Charles Heiné

Personal information
- Date of birth: 2 January 1920
- Place of birth: Colmar, France
- Date of death: 10 July 1971 (aged 51)
- Height: 1.72 m (5 ft 8 in)
- Position(s): Midfielder

Senior career*
- Years: Team / Apps / (Gls)
- 1938–1939: SR Colmar
- 1945–1946: SR Colmar
- 1946–1949: Strasbourg / 85 / (19)
- 1949–1952: Sochaux / 59 / (5)

International career
- 1947: France / 2 / (0)

= Charles Heiné =

French footballer (1920–1971)

Charles Heiné (2 January 1920 – 10 July 1971) was a French footballer who played as a midfielder. He played twice for the France national team during the 1946–47 season under Gaston Barreau and Gabriel Hanot.

==Career==
Born in Colmar, Heiné began his career at local side SR Colmar, playing in Division 2. He went on play for Racing Club de Strasbourg Alsace and FC Sochaux-Montbéliard.
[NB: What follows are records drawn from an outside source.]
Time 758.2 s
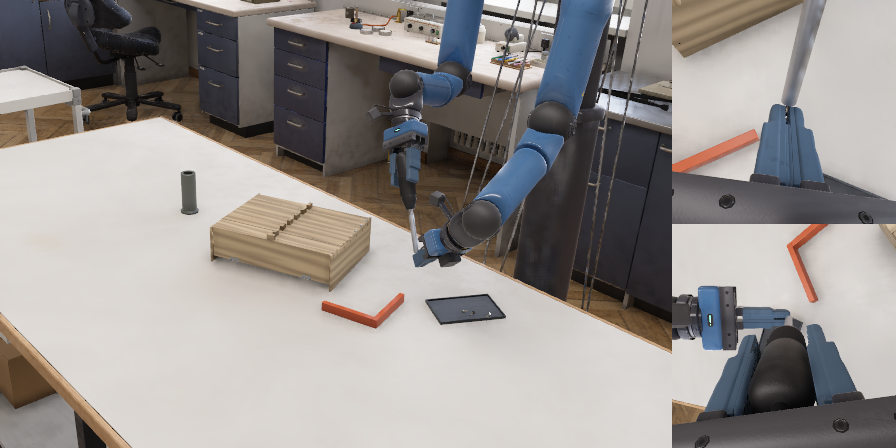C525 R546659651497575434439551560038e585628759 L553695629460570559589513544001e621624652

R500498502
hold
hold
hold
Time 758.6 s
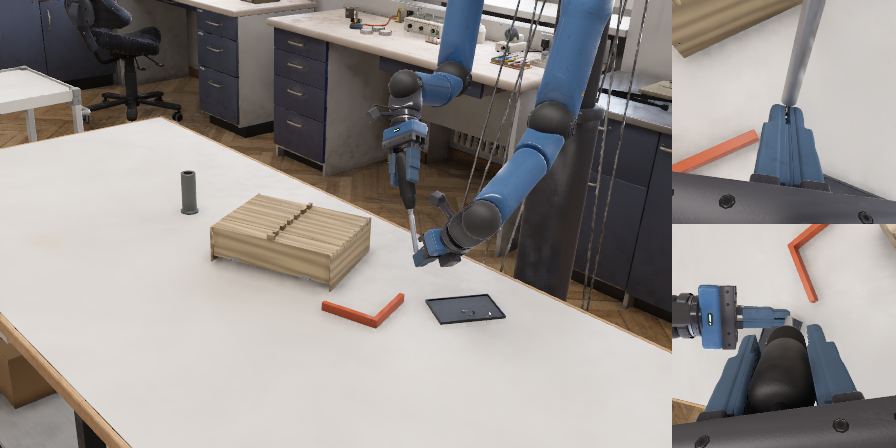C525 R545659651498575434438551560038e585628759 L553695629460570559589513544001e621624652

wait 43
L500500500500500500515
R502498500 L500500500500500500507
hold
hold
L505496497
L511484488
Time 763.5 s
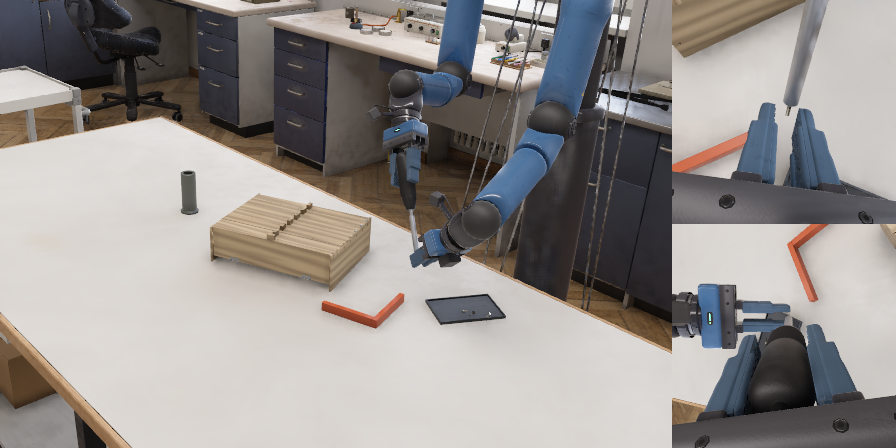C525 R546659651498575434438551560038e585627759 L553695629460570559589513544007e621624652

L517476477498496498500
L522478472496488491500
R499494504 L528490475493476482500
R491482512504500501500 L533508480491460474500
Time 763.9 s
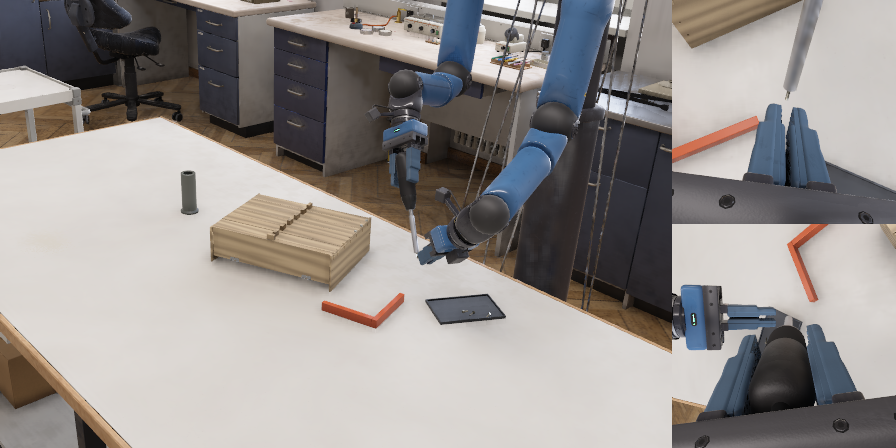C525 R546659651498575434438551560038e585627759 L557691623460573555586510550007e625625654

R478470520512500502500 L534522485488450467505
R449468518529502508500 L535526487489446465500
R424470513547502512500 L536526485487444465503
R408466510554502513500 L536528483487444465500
At Strasbourg, he appeared in the 1947 Coupe de France final against Lille OSC which Strasbourg lost 2–0. He made 100 Division 1 appearances scoring 11 goals.

He made two appearances for the France, on 1 June 1947 in a 4–2 win against Belgium and one week later, in a 1–2 win away to Switzerland.